Credo che Gaffer usi un modello simile quando
usate il suo Diffuse Roughness.
Il Diffuse Sharpness di LightWave (chiamato in origine
Sharp Terminator) è un tentativo per simulare
questo modello. Minnaert è buono per ogni elemento
che ha una superficie porosa, o coperta di piccole
particelle, come la luna che è coperta di polvere.
Queste superfici possono restituire un sacco di luce
per retro riflessione.
Un buon esempio sono i metalli ossidati, i
metalli lavorati, la polvere, le rocce (in particolare
quelle sedimentarie come sabbia, argilla e ardesia,
e in minor modo marmo e granito, che possono essere
riprodotti meglio con Lambert), il legno non lavorato,
la vernice opaca (secca naturalmente), e ogni elemento
simile a questi. Se avete una superficie finemente
grezza, o che sembra impolverata, Minnaert è
il vostro shader.
Minnaert B, la seconda opzione
dello shader, è adatto per i materiali fibrosi,
che tendono a mantenere le fibre orientate perpendicolarmente
alla superficie, come il velluto, i tappeti.
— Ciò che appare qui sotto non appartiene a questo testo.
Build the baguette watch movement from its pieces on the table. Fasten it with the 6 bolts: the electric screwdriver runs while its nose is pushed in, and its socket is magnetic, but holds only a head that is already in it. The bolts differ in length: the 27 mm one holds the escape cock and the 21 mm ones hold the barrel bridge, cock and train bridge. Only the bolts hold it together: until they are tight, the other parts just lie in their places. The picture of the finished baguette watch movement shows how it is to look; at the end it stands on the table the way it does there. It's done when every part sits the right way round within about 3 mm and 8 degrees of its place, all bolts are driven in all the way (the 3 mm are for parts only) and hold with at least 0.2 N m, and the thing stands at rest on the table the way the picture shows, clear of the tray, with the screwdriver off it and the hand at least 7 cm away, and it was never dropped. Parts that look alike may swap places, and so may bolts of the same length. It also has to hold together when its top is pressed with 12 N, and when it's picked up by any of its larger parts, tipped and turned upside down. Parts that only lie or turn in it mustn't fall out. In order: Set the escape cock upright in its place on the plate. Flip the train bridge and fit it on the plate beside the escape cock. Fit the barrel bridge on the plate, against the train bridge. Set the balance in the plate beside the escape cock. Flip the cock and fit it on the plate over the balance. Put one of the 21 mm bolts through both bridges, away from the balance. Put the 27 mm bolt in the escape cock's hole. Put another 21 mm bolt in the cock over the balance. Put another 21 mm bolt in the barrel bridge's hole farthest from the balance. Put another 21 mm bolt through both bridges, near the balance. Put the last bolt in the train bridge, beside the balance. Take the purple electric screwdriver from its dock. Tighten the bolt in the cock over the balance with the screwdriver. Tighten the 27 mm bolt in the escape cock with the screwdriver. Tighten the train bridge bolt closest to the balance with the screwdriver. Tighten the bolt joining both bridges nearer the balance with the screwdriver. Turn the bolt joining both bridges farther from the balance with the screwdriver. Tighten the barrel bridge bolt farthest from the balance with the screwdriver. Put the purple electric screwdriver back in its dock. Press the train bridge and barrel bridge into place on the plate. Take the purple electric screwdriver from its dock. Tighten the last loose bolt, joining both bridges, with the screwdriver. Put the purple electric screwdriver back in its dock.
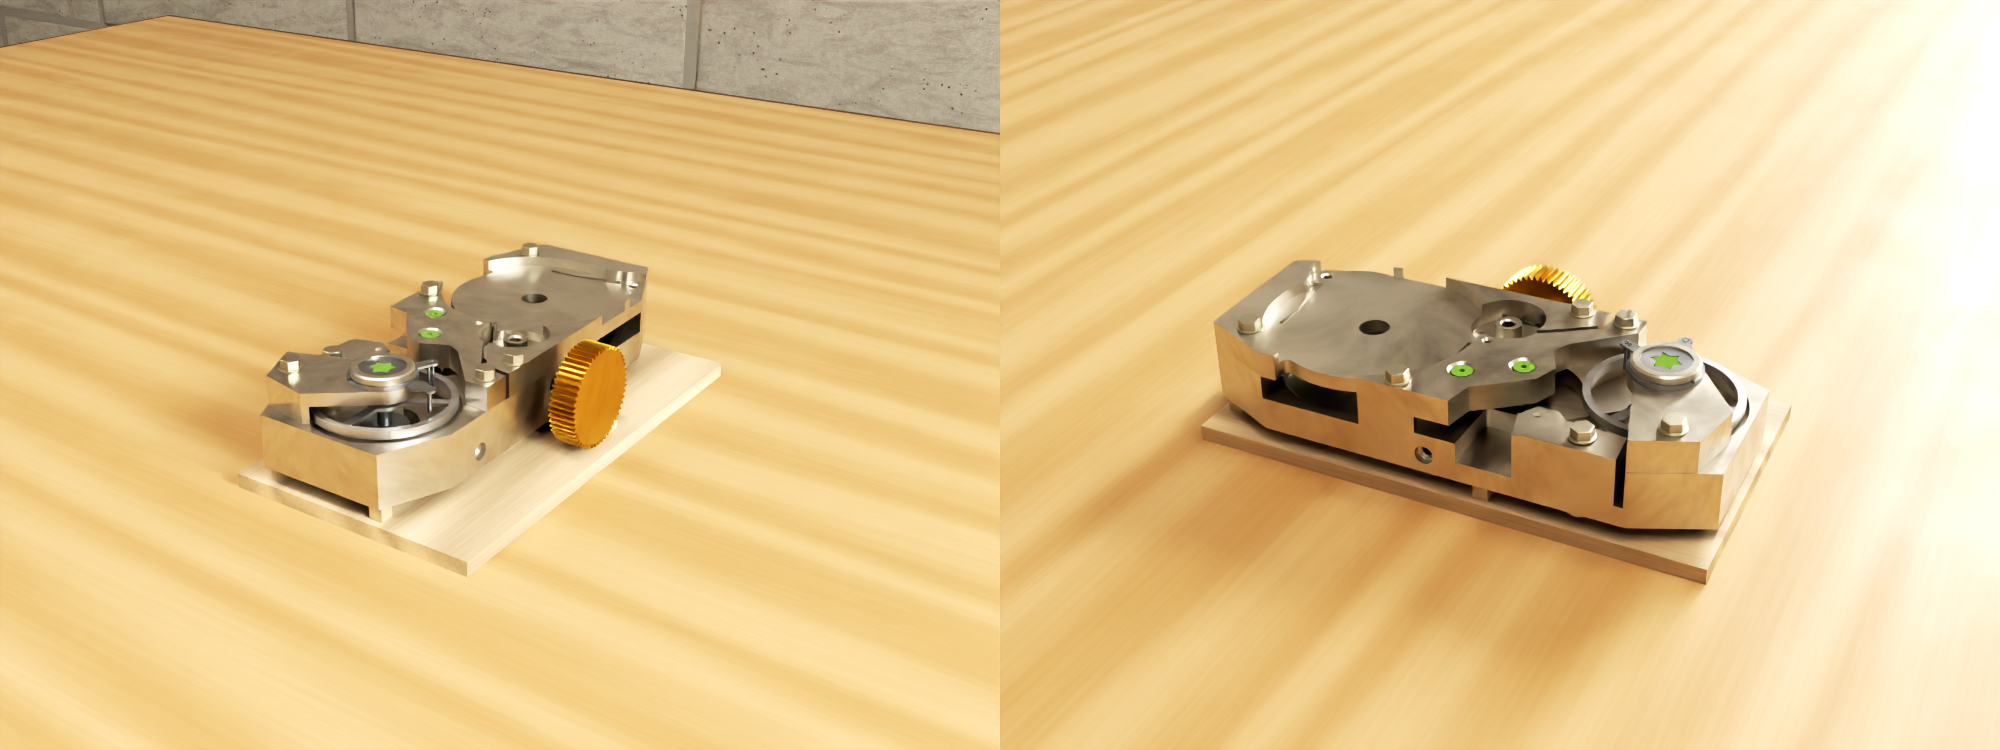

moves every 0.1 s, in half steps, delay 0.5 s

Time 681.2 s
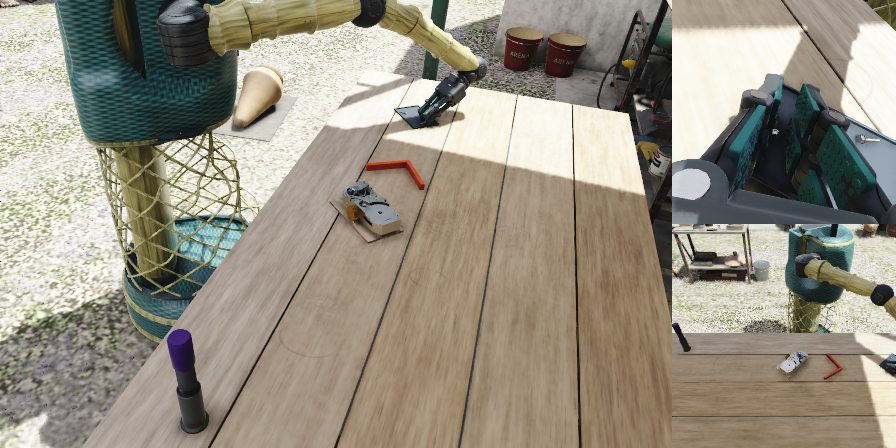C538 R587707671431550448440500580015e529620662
Il modello
è molto simile a Oren-Nayar, che spesso viene
chiamato shader velluto.
Di fatto questi due shader sono spesso scambiati con
moon shader e velvet shader.
Esistono un sacco di variazioni di questi shader,
e la linea di demarcazione è alquanto sottile.
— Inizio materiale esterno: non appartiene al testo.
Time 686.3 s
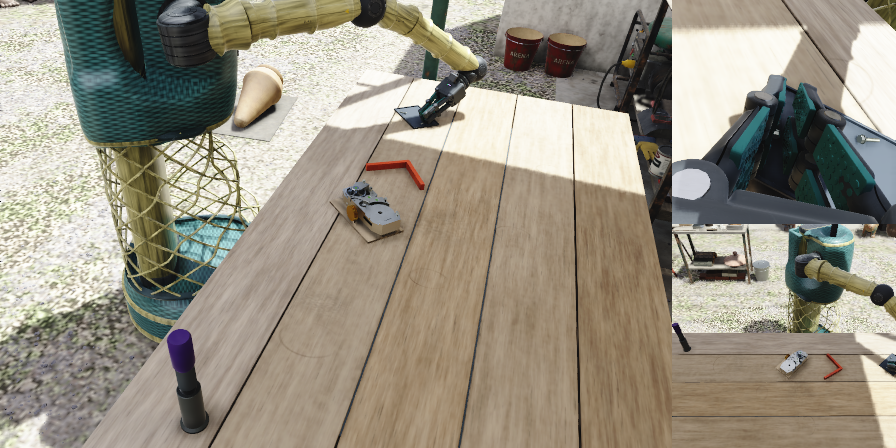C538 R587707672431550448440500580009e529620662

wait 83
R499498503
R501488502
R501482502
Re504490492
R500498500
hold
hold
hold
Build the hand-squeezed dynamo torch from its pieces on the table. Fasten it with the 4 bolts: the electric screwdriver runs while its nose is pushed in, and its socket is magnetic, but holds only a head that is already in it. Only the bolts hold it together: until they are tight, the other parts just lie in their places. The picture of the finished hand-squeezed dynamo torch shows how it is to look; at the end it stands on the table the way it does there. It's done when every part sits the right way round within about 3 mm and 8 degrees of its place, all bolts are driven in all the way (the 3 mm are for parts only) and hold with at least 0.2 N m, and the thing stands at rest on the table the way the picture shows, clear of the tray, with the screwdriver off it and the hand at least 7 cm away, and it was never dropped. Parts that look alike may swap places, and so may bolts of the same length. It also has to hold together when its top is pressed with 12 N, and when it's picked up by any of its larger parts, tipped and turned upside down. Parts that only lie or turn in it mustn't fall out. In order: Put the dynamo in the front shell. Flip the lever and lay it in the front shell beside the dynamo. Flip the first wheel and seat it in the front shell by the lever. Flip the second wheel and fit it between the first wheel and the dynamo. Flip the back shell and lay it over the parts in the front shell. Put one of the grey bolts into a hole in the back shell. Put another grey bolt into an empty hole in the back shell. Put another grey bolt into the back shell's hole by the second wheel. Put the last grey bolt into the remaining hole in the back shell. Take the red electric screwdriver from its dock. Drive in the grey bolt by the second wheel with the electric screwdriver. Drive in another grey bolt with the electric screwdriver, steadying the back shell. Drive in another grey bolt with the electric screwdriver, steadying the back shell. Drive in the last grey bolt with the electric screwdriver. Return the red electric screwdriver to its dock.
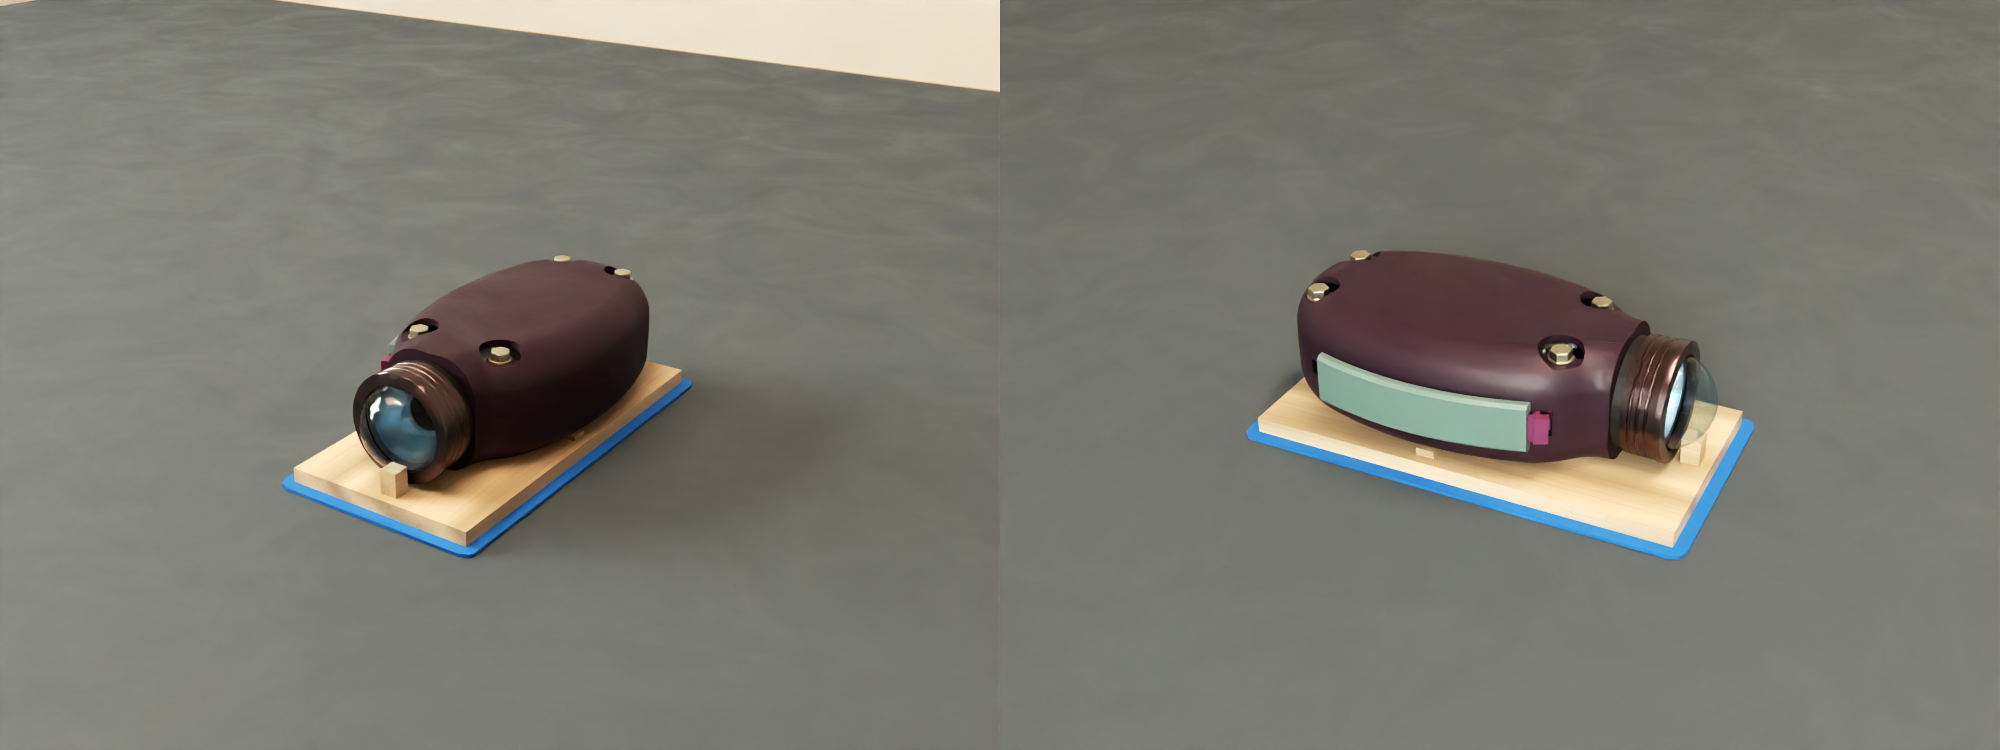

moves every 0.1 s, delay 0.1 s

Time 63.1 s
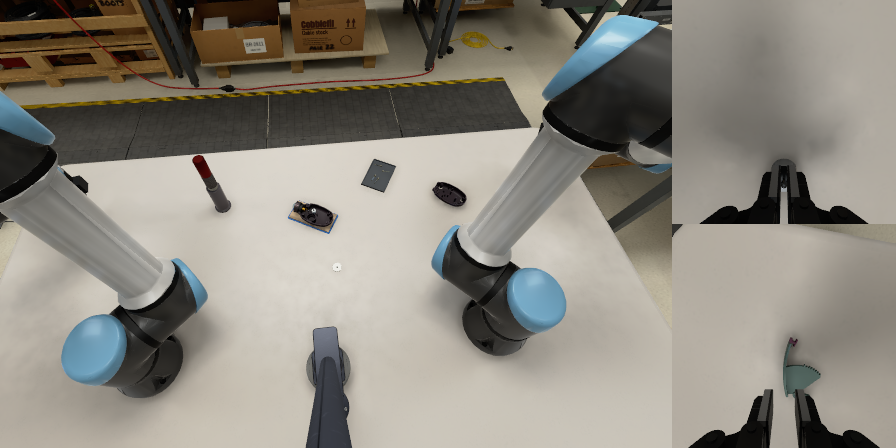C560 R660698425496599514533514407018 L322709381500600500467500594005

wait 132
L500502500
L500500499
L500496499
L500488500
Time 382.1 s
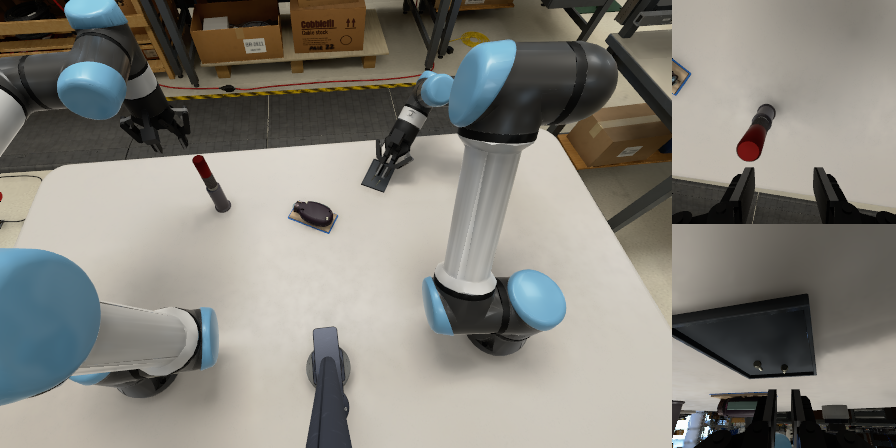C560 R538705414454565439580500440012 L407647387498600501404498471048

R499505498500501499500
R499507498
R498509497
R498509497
Oren-Nayar (almeno una delle
due variazioni di questo modello) è nato per
simulare le superfici "pelose", ancora una
volta con le fibre posizionate in parallelo alla superficie.
Meno luce è riflessa dalla superficie, più
perpendicolare risulta il punto di vista.
Questa è la simulazione di un aspetto
della superficie con una superficie molto fine, all'osservatore
molto acuto sarà possibile vedere il retro
della superficie delle fibre, per riflessione della
luce.
Oren-Nayar è buono per le stesse cose
per cui lo è Minnaert-B. Se la superficie è
fibrosa, allora deciderete per Oren-Nayar, o Minnaert-B,
dipende dai gusti. Questo include le superfici come
stoffa, legno, pelle (un sacco di piccoli peli sulla
pelle, ed è anche leggermente porosa e polverosa,
quindi anche Minnaert può essere la scelta
giusta), e ogni elemento simile a questi.
Oren-Nayar e Minnaert hanno diverse varianti,
e non so quali varianti siano state implementate nei
nodi, sembra che il Minnaert dia un buon risultato
per il velluto rispetto a Oren-Nayar versino, e vice-versa...
Oren Nayar può darvi un buon risultato nel
realizzare la luna. Come ho detto non esistono regole
scolpite nella pietra, solo delle linee guida, ogni
esperimento è lecito.
Occlusion non è un
vero e proprio shader come quelli elencati fino ad
ora. In realtà non ombreggia la superficie,
ma assegna un valore da 0 a 1 che indica quanto lo
sfondo sia visibile dalla superficie in ogni suo punto.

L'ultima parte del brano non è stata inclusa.